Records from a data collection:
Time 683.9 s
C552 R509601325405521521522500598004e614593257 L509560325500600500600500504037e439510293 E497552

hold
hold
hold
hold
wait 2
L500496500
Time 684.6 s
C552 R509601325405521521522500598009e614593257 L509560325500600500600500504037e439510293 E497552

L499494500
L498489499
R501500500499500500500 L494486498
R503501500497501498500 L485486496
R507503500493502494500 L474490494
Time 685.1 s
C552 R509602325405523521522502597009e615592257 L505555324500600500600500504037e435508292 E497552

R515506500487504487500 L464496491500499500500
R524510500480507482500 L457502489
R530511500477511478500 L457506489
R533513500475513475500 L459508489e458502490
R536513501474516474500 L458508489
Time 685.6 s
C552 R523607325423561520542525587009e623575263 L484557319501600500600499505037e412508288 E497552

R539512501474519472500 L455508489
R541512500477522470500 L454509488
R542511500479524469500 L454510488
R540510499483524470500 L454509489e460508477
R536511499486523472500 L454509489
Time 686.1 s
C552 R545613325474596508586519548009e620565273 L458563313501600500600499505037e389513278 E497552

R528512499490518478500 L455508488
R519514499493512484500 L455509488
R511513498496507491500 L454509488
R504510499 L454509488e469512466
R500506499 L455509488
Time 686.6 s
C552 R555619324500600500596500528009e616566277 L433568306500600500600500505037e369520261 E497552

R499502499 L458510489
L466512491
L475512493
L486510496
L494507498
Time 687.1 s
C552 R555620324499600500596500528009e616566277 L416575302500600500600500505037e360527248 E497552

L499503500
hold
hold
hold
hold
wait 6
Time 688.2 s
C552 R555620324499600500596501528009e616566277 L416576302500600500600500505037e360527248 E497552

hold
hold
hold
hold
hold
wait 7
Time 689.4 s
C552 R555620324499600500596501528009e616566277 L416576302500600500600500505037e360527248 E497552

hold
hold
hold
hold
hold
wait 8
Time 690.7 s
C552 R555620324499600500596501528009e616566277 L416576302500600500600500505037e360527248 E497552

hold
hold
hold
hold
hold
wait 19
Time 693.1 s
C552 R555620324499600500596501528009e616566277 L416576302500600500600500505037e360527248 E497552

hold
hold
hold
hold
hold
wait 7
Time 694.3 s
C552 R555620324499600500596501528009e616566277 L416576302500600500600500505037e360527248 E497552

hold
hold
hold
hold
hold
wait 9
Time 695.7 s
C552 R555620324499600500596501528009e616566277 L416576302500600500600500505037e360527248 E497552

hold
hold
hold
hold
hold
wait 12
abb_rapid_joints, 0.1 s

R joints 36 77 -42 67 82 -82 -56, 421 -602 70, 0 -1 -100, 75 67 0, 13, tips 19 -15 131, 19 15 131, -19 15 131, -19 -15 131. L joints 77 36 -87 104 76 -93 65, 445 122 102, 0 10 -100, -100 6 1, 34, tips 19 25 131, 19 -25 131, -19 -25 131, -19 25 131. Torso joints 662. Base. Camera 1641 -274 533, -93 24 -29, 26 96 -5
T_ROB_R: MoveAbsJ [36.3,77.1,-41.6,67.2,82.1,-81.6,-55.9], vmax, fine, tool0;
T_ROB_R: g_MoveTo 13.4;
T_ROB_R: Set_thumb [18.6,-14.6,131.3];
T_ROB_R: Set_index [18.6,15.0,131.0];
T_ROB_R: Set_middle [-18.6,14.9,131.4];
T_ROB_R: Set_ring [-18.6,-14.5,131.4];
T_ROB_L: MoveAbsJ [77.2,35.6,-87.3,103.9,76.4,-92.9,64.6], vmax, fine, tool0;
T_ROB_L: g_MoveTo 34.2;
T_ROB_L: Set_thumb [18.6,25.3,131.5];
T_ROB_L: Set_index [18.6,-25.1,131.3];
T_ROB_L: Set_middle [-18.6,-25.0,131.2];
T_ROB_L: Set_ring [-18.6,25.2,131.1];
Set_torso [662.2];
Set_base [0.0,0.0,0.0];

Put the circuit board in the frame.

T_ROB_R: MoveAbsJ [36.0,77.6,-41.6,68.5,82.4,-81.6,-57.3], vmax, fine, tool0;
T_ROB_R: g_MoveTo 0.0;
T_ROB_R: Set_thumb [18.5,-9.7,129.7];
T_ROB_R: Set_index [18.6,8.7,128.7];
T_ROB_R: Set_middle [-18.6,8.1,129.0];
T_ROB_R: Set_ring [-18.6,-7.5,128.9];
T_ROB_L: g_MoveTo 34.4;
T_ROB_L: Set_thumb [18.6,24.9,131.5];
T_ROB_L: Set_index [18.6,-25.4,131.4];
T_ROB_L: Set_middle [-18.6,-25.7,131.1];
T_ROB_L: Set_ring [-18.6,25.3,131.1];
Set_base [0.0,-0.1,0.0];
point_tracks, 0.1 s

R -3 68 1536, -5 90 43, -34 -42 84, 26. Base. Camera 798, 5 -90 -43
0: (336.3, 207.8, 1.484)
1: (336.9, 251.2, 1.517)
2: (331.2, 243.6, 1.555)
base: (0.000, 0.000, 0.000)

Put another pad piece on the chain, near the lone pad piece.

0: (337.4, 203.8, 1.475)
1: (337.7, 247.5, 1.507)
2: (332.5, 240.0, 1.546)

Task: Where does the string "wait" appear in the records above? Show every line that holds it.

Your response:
wait 2
wait 6
wait 7
wait 8
wait 19
wait 7
wait 9
wait 12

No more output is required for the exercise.